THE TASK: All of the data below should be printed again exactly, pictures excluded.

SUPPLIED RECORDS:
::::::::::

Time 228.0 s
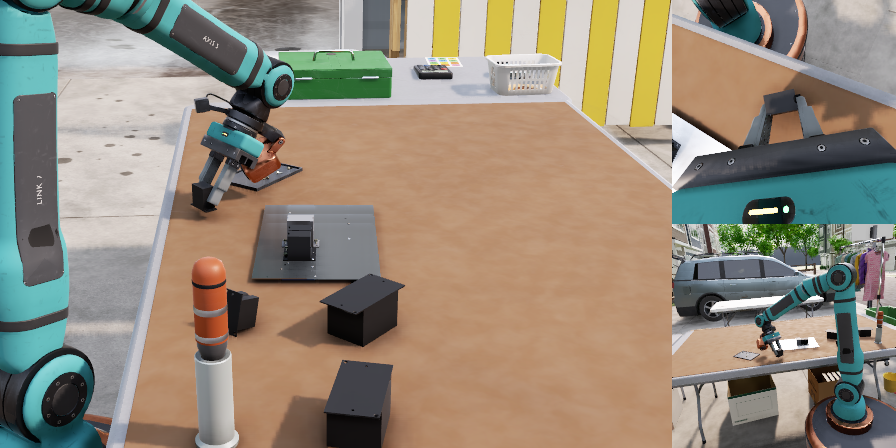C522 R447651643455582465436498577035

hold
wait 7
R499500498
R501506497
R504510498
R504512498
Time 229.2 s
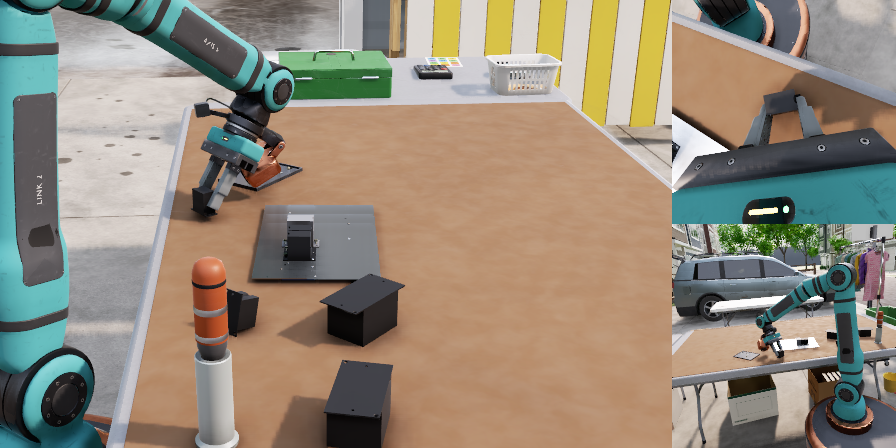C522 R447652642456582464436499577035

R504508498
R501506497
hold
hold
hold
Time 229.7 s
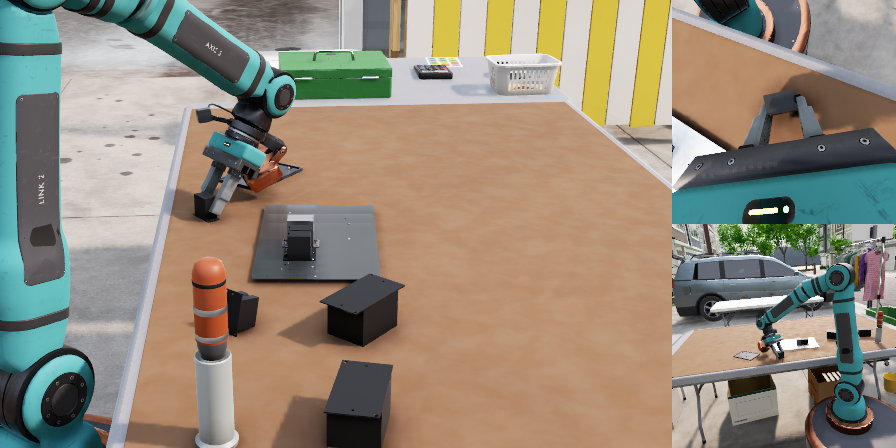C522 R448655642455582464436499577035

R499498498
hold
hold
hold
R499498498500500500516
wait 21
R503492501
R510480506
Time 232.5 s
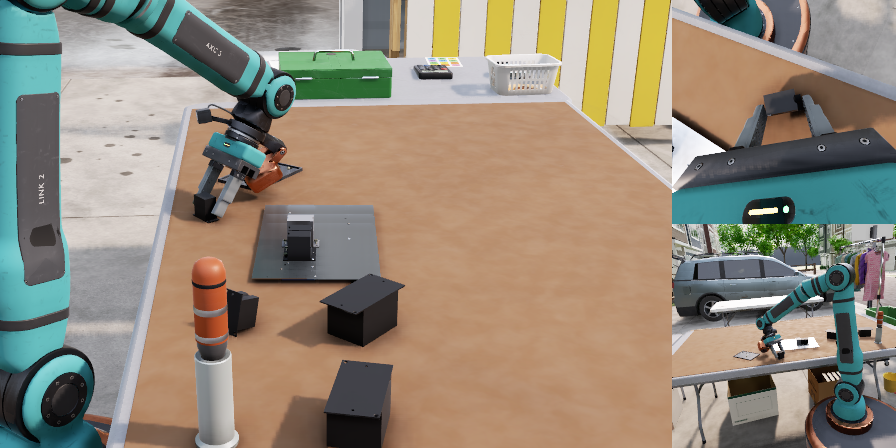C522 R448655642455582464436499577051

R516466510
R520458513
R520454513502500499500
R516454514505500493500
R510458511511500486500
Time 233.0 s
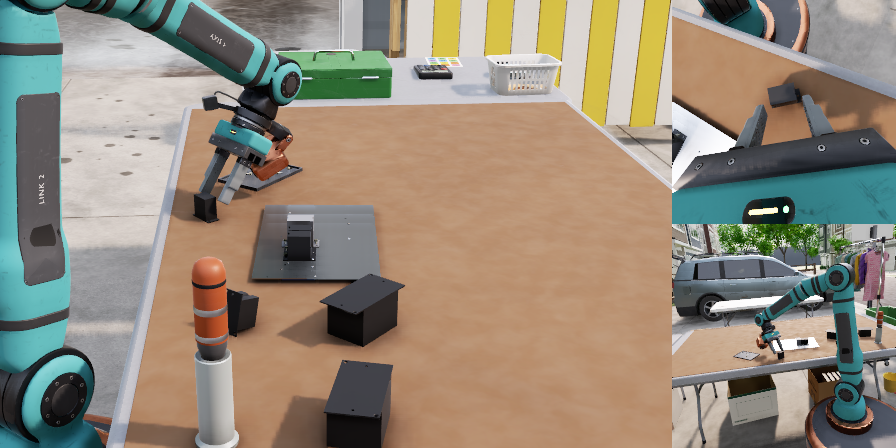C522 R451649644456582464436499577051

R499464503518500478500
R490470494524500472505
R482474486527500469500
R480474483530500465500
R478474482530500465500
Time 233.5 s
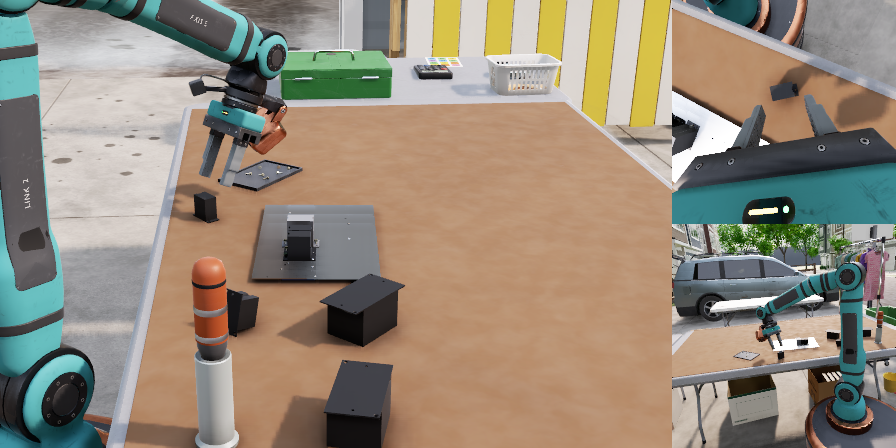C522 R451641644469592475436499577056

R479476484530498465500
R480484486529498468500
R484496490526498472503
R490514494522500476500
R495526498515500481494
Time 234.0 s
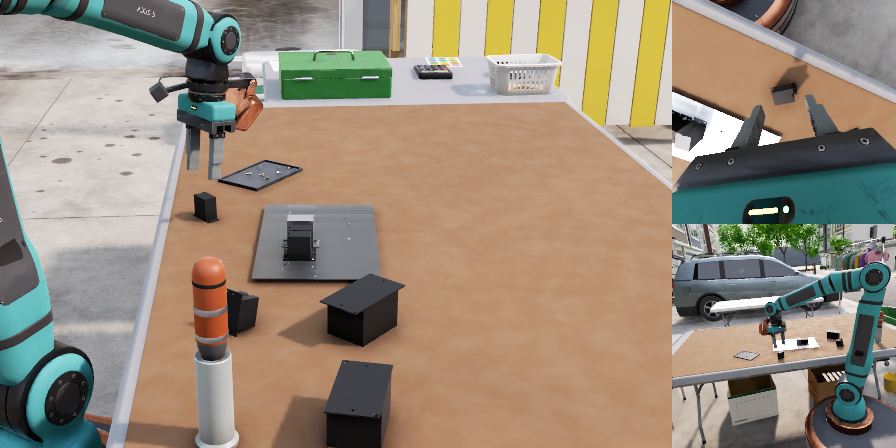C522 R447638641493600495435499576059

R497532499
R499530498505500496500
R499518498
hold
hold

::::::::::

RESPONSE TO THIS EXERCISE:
Time 228.0 s
C522 R447651643455582465436498577035

hold
wait 7
R499500498
R501506497
R504510498
R504512498
Time 229.2 s
C522 R447652642456582464436499577035

R504508498
R501506497
hold
hold
hold
Time 229.7 s
C522 R448655642455582464436499577035

R499498498
hold
hold
hold
R499498498500500500516
wait 21
R503492501
R510480506
Time 232.5 s
C522 R448655642455582464436499577051

R516466510
R520458513
R520454513502500499500
R516454514505500493500
R510458511511500486500
Time 233.0 s
C522 R451649644456582464436499577051

R499464503518500478500
R490470494524500472505
R482474486527500469500
R480474483530500465500
R478474482530500465500
Time 233.5 s
C522 R451641644469592475436499577056

R479476484530498465500
R480484486529498468500
R484496490526498472503
R490514494522500476500
R495526498515500481494
Time 234.0 s
C522 R447638641493600495435499576059

R497532499
R499530498505500496500
R499518498
hold
hold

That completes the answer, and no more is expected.